In-vitro antibacterial properties of clove and cinnamon and their principle chemical constituents eugenol and trans-cinnamaldehyde against aggregatibacter actinomycetemcomitans

The use of antibiotics for the cure of infectious diseases first started in 1940's when the first antibiotic was discovered. With the passing years burgeoning classes of antibiotics promised the cure of almost all the infectious diseases. However, within a few years, development of resistance against antibiotics by the microorganisms placed a new challenge for future medical advances in the treatment of infectious diseases. Only six decades later it looks like the miracle of antibiotics is over. More and more bacteria have developed resistance against more and more antibiotics. The crisis today is accentuated by the limited number of new antibiotics, less number of researches being done on the antibiotics and limited number of new compounds and new targets.

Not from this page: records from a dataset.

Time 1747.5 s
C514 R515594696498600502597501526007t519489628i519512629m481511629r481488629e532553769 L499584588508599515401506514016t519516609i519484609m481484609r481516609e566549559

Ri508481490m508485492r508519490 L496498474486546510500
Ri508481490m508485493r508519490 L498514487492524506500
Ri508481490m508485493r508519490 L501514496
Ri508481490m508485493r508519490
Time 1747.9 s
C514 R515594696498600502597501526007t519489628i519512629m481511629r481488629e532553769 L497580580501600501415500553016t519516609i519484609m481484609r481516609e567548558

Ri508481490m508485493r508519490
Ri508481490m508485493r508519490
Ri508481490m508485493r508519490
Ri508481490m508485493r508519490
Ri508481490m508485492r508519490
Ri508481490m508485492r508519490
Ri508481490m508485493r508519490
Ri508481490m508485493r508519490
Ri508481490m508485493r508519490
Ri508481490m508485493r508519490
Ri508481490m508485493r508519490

The search of plant products as antimicrobial agents has been growing in the last few decades. Clove and cinnamon are the spices that are very commonly used for flavoring food and beverages. The antimicrobial properties of clove and cinnamon against different bacteria are well documented in the previous research literature. In this study we tested the in-vitro antibacterial properties of ethanolic extracts of clove and cinnamon and their principle chemical constituents, eugenol and trans-cinnamaldehyde against Aggregatibacter actinomycetemcomitans. A. actinomycetemcomitans is a gram negative, facultative, anaerobic bacterium and is associated with a variety of infectious diseases. A. actinomycetemcomitans is a major etiologic agent in localized aggressive periodontitis (LAP). Also, A. actinomycetemcomitans has been isolated from the patients with infective endocarditis, infections of urinary tract and brain. In this study, we found that ethanolic extracts of clove, cinnamon and their principle chemical constituents, eugenol and trans-cinnamaldehyde respectively exhibit excellent growth inhibitory activity against different serotypes of A. actinomycetemcomitans. Eugenol and trans-cinnamaldehyde exhibit killing times of less than 3 hours. Trans-cinnamaldehyde shows the inhibition of growth of A. actinomycetemcomitans at much lower concentrations when compared to eugenol. The results from these experiments suggest that clove and cinnamon can be useful in prevention of local and systemic infections caused by A. actinomycetemcomitans. However, further studies are needed to investigate efficacy and safety of these antibiotics when used in-vivo against A. actinomycetemcomitans.